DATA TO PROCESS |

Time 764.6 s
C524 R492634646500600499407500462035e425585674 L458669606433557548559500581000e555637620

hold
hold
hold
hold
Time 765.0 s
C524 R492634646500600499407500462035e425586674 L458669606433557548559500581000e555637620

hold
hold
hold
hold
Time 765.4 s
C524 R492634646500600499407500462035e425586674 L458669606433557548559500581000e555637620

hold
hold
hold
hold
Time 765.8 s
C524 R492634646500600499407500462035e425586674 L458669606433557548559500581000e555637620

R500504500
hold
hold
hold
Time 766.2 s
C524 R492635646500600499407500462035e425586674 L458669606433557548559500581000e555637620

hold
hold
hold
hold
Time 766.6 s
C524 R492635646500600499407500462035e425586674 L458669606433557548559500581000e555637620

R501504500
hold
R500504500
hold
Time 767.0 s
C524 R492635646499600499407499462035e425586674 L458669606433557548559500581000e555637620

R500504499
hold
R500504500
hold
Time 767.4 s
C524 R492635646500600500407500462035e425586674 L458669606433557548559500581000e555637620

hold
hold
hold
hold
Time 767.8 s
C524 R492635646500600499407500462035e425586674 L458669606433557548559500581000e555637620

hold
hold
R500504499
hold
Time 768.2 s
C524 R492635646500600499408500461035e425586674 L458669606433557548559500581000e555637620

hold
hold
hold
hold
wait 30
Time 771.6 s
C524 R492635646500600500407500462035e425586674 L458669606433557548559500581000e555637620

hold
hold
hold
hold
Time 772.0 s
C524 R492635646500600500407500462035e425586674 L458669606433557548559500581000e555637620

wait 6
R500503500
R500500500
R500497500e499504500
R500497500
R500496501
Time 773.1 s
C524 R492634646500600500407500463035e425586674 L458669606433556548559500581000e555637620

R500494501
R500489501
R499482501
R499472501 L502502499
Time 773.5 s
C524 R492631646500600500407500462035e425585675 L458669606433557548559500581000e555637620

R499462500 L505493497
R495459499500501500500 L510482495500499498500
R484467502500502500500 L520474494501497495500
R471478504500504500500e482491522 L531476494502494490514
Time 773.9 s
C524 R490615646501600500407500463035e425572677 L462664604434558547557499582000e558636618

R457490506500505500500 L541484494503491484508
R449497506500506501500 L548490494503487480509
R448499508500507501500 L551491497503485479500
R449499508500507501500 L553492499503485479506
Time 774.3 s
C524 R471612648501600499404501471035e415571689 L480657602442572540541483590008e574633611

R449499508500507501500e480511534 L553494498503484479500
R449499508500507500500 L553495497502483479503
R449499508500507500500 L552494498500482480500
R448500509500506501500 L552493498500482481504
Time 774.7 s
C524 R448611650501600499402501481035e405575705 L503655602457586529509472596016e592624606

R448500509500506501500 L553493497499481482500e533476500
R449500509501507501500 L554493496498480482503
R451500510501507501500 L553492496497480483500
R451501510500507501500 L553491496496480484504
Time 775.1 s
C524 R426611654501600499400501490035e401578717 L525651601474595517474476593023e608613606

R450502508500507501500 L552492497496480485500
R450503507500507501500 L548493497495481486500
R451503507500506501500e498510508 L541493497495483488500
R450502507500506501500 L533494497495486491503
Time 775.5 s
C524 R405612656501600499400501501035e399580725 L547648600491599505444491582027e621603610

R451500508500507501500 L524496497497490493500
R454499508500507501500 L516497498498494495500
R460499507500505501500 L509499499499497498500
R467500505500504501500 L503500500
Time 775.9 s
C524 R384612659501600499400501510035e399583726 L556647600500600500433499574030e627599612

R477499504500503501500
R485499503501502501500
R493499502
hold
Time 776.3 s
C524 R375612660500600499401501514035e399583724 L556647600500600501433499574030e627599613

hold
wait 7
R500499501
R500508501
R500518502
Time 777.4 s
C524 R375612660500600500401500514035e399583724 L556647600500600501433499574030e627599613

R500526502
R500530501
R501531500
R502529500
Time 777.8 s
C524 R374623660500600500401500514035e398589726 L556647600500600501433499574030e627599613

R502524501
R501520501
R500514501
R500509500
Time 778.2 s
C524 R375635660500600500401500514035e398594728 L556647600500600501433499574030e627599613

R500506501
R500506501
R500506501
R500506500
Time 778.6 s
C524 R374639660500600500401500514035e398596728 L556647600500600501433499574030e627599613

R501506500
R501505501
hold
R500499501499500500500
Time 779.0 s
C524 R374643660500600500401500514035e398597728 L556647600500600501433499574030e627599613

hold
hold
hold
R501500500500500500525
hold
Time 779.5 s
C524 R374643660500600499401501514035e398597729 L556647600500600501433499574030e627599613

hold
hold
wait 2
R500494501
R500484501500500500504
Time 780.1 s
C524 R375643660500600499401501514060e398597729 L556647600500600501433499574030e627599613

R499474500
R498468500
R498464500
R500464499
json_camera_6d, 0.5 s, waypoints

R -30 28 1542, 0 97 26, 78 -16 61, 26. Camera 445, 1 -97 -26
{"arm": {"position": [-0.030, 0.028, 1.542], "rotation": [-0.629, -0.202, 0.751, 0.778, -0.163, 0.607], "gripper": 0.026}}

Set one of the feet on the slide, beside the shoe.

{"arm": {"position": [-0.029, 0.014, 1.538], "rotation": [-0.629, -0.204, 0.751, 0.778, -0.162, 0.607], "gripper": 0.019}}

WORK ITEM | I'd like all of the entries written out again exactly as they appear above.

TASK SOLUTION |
Time 764.6 s
C524 R492634646500600499407500462035e425585674 L458669606433557548559500581000e555637620

hold
hold
hold
hold
Time 765.0 s
C524 R492634646500600499407500462035e425586674 L458669606433557548559500581000e555637620

hold
hold
hold
hold
Time 765.4 s
C524 R492634646500600499407500462035e425586674 L458669606433557548559500581000e555637620

hold
hold
hold
hold
Time 765.8 s
C524 R492634646500600499407500462035e425586674 L458669606433557548559500581000e555637620

R500504500
hold
hold
hold
Time 766.2 s
C524 R492635646500600499407500462035e425586674 L458669606433557548559500581000e555637620

hold
hold
hold
hold
Time 766.6 s
C524 R492635646500600499407500462035e425586674 L458669606433557548559500581000e555637620

R501504500
hold
R500504500
hold
Time 767.0 s
C524 R492635646499600499407499462035e425586674 L458669606433557548559500581000e555637620

R500504499
hold
R500504500
hold
Time 767.4 s
C524 R492635646500600500407500462035e425586674 L458669606433557548559500581000e555637620

hold
hold
hold
hold
Time 767.8 s
C524 R492635646500600499407500462035e425586674 L458669606433557548559500581000e555637620

hold
hold
R500504499
hold
Time 768.2 s
C524 R492635646500600499408500461035e425586674 L458669606433557548559500581000e555637620

hold
hold
hold
hold
wait 30
Time 771.6 s
C524 R492635646500600500407500462035e425586674 L458669606433557548559500581000e555637620

hold
hold
hold
hold
Time 772.0 s
C524 R492635646500600500407500462035e425586674 L458669606433557548559500581000e555637620

wait 6
R500503500
R500500500
R500497500e499504500
R500497500
R500496501
Time 773.1 s
C524 R492634646500600500407500463035e425586674 L458669606433556548559500581000e555637620

R500494501
R500489501
R499482501
R499472501 L502502499
Time 773.5 s
C524 R492631646500600500407500462035e425585675 L458669606433557548559500581000e555637620

R499462500 L505493497
R495459499500501500500 L510482495500499498500
R484467502500502500500 L520474494501497495500
R471478504500504500500e482491522 L531476494502494490514
Time 773.9 s
C524 R490615646501600500407500463035e425572677 L462664604434558547557499582000e558636618

R457490506500505500500 L541484494503491484508
R449497506500506501500 L548490494503487480509
R448499508500507501500 L551491497503485479500
R449499508500507501500 L553492499503485479506
Time 774.3 s
C524 R471612648501600499404501471035e415571689 L480657602442572540541483590008e574633611

R449499508500507501500e480511534 L553494498503484479500
R449499508500507500500 L553495497502483479503
R449499508500507500500 L552494498500482480500
R448500509500506501500 L552493498500482481504
Time 774.7 s
C524 R448611650501600499402501481035e405575705 L503655602457586529509472596016e592624606

R448500509500506501500 L553493497499481482500e533476500
R449500509501507501500 L554493496498480482503
R451500510501507501500 L553492496497480483500
R451501510500507501500 L553491496496480484504
Time 775.1 s
C524 R426611654501600499400501490035e401578717 L525651601474595517474476593023e608613606

R450502508500507501500 L552492497496480485500
R450503507500507501500 L548493497495481486500
R451503507500506501500e498510508 L541493497495483488500
R450502507500506501500 L533494497495486491503
Time 775.5 s
C524 R405612656501600499400501501035e399580725 L547648600491599505444491582027e621603610

R451500508500507501500 L524496497497490493500
R454499508500507501500 L516497498498494495500
R460499507500505501500 L509499499499497498500
R467500505500504501500 L503500500
Time 775.9 s
C524 R384612659501600499400501510035e399583726 L556647600500600500433499574030e627599612

R477499504500503501500
R485499503501502501500
R493499502
hold
Time 776.3 s
C524 R375612660500600499401501514035e399583724 L556647600500600501433499574030e627599613

hold
wait 7
R500499501
R500508501
R500518502
Time 777.4 s
C524 R375612660500600500401500514035e399583724 L556647600500600501433499574030e627599613

R500526502
R500530501
R501531500
R502529500
Time 777.8 s
C524 R374623660500600500401500514035e398589726 L556647600500600501433499574030e627599613

R502524501
R501520501
R500514501
R500509500
Time 778.2 s
C524 R375635660500600500401500514035e398594728 L556647600500600501433499574030e627599613

R500506501
R500506501
R500506501
R500506500
Time 778.6 s
C524 R374639660500600500401500514035e398596728 L556647600500600501433499574030e627599613

R501506500
R501505501
hold
R500499501499500500500
Time 779.0 s
C524 R374643660500600500401500514035e398597728 L556647600500600501433499574030e627599613

hold
hold
hold
R501500500500500500525
hold
Time 779.5 s
C524 R374643660500600499401501514035e398597729 L556647600500600501433499574030e627599613

hold
hold
wait 2
R500494501
R500484501500500500504
Time 780.1 s
C524 R375643660500600499401501514060e398597729 L556647600500600501433499574030e627599613

R499474500
R498468500
R498464500
R500464499
json_camera_6d, 0.5 s, waypoints

R -30 28 1542, 0 97 26, 78 -16 61, 26. Camera 445, 1 -97 -26
{"arm": {"position": [-0.030, 0.028, 1.542], "rotation": [-0.629, -0.202, 0.751, 0.778, -0.163, 0.607], "gripper": 0.026}}

Set one of the feet on the slide, beside the shoe.

{"arm": {"position": [-0.029, 0.014, 1.538], "rotation": [-0.629, -0.204, 0.751, 0.778, -0.162, 0.607], "gripper": 0.019}}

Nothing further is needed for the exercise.